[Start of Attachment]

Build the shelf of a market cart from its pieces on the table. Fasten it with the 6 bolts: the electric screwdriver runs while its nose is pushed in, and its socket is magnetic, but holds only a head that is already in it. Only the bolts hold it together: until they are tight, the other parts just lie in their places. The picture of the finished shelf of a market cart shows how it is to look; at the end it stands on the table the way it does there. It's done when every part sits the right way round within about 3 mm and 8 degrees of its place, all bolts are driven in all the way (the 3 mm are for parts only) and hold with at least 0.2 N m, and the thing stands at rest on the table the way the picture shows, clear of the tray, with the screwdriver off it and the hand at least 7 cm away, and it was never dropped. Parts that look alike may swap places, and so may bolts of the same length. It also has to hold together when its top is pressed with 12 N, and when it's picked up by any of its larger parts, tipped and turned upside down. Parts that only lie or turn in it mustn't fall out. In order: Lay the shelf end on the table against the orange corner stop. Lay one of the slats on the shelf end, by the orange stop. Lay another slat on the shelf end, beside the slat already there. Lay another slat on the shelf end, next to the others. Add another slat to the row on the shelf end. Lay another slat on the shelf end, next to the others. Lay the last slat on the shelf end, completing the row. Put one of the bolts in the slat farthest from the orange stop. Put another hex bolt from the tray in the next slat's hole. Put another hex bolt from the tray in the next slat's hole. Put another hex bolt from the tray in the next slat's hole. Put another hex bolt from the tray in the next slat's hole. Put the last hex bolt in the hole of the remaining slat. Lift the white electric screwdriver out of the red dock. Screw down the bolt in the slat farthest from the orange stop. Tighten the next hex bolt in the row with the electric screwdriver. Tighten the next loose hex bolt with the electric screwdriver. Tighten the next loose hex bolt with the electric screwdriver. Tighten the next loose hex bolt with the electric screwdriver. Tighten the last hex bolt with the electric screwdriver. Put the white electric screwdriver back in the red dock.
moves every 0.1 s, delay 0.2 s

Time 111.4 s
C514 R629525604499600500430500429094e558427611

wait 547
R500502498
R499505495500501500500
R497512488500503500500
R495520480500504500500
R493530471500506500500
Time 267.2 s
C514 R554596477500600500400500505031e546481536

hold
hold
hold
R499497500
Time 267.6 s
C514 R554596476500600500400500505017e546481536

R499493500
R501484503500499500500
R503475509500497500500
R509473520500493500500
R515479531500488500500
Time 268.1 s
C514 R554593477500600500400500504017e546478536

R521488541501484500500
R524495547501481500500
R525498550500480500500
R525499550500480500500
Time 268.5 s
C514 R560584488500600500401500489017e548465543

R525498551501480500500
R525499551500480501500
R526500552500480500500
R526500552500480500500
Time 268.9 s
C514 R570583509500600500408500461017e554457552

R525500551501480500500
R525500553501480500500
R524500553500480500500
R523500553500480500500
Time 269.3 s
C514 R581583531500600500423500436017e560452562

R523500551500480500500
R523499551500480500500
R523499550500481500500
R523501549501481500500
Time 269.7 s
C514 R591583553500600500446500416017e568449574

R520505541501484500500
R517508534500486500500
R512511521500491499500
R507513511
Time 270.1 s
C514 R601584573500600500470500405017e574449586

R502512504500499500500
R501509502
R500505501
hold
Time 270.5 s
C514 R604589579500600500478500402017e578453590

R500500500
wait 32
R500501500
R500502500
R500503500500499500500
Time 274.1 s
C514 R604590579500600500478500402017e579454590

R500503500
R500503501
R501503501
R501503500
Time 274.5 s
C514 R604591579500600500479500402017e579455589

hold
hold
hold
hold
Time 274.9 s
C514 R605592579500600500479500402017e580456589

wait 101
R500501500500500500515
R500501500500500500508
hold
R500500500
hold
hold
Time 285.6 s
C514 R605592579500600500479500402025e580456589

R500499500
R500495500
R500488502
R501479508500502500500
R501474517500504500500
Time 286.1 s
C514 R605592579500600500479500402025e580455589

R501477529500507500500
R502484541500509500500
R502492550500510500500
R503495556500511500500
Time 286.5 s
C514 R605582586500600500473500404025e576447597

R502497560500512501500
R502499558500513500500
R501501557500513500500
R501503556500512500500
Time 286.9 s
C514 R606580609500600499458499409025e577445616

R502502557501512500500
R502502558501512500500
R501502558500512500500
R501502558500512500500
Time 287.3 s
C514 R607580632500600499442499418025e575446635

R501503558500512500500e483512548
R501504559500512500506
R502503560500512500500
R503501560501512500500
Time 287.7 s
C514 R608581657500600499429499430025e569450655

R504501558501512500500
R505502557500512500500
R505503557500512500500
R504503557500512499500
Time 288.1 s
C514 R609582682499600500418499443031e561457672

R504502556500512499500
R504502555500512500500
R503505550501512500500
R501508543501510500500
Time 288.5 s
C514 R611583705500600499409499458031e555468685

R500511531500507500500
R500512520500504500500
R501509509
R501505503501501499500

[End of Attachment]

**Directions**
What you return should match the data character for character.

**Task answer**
Build the shelf of a market cart from its pieces on the table. Fasten it with the 6 bolts: the electric screwdriver runs while its nose is pushed in, and its socket is magnetic, but holds only a head that is already in it. Only the bolts hold it together: until they are tight, the other parts just lie in their places. The picture of the finished shelf of a market cart shows how it is to look; at the end it stands on the table the way it does there. It's done when every part sits the right way round within about 3 mm and 8 degrees of its place, all bolts are driven in all the way (the 3 mm are for parts only) and hold with at least 0.2 N m, and the thing stands at rest on the table the way the picture shows, clear of the tray, with the screwdriver off it and the hand at least 7 cm away, and it was never dropped. Parts that look alike may swap places, and so may bolts of the same length. It also has to hold together when its top is pressed with 12 N, and when it's picked up by any of its larger parts, tipped and turned upside down. Parts that only lie or turn in it mustn't fall out. In order: Lay the shelf end on the table against the orange corner stop. Lay one of the slats on the shelf end, by the orange stop. Lay another slat on the shelf end, beside the slat already there. Lay another slat on the shelf end, next to the others. Add another slat to the row on the shelf end. Lay another slat on the shelf end, next to the others. Lay the last slat on the shelf end, completing the row. Put one of the bolts in the slat farthest from the orange stop. Put another hex bolt from the tray in the next slat's hole. Put another hex bolt from the tray in the next slat's hole. Put another hex bolt from the tray in the next slat's hole. Put another hex bolt from the tray in the next slat's hole. Put the last hex bolt in the hole of the remaining slat. Lift the white electric screwdriver out of the red dock. Screw down the bolt in the slat farthest from the orange stop. Tighten the next hex bolt in the row with the electric screwdriver. Tighten the next loose hex bolt with the electric screwdriver. Tighten the next loose hex bolt with the electric screwdriver. Tighten the next loose hex bolt with the electric screwdriver. Tighten the last hex bolt with the electric screwdriver. Put the white electric screwdriver back in the red dock.
moves every 0.1 s, delay 0.2 s

Time 111.4 s
C514 R629525604499600500430500429094e558427611

wait 547
R500502498
R499505495500501500500
R497512488500503500500
R495520480500504500500
R493530471500506500500
Time 267.2 s
C514 R554596477500600500400500505031e546481536

hold
hold
hold
R499497500
Time 267.6 s
C514 R554596476500600500400500505017e546481536

R499493500
R501484503500499500500
R503475509500497500500
R509473520500493500500
R515479531500488500500
Time 268.1 s
C514 R554593477500600500400500504017e546478536

R521488541501484500500
R524495547501481500500
R525498550500480500500
R525499550500480500500
Time 268.5 s
C514 R560584488500600500401500489017e548465543

R525498551501480500500
R525499551500480501500
R526500552500480500500
R526500552500480500500
Time 268.9 s
C514 R570583509500600500408500461017e554457552

R525500551501480500500
R525500553501480500500
R524500553500480500500
R523500553500480500500
Time 269.3 s
C514 R581583531500600500423500436017e560452562

R523500551500480500500
R523499551500480500500
R523499550500481500500
R523501549501481500500
Time 269.7 s
C514 R591583553500600500446500416017e568449574

R520505541501484500500
R517508534500486500500
R512511521500491499500
R507513511
Time 270.1 s
C514 R601584573500600500470500405017e574449586

R502512504500499500500
R501509502
R500505501
hold
Time 270.5 s
C514 R604589579500600500478500402017e578453590

R500500500
wait 32
R500501500
R500502500
R500503500500499500500
Time 274.1 s
C514 R604590579500600500478500402017e579454590

R500503500
R500503501
R501503501
R501503500
Time 274.5 s
C514 R604591579500600500479500402017e579455589

hold
hold
hold
hold
Time 274.9 s
C514 R605592579500600500479500402017e580456589

wait 101
R500501500500500500515
R500501500500500500508
hold
R500500500
hold
hold
Time 285.6 s
C514 R605592579500600500479500402025e580456589

R500499500
R500495500
R500488502
R501479508500502500500
R501474517500504500500
Time 286.1 s
C514 R605592579500600500479500402025e580455589

R501477529500507500500
R502484541500509500500
R502492550500510500500
R503495556500511500500
Time 286.5 s
C514 R605582586500600500473500404025e576447597

R502497560500512501500
R502499558500513500500
R501501557500513500500
R501503556500512500500
Time 286.9 s
C514 R606580609500600499458499409025e577445616

R502502557501512500500
R502502558501512500500
R501502558500512500500
R501502558500512500500
Time 287.3 s
C514 R607580632500600499442499418025e575446635

R501503558500512500500e483512548
R501504559500512500506
R502503560500512500500
R503501560501512500500
Time 287.7 s
C514 R608581657500600499429499430025e569450655

R504501558501512500500
R505502557500512500500
R505503557500512500500
R504503557500512499500
Time 288.1 s
C514 R609582682499600500418499443031e561457672

R504502556500512499500
R504502555500512500500
R503505550501512500500
R501508543501510500500
Time 288.5 s
C514 R611583705500600499409499458031e555468685

R500511531500507500500
R500512520500504500500
R501509509
R501505503501501499500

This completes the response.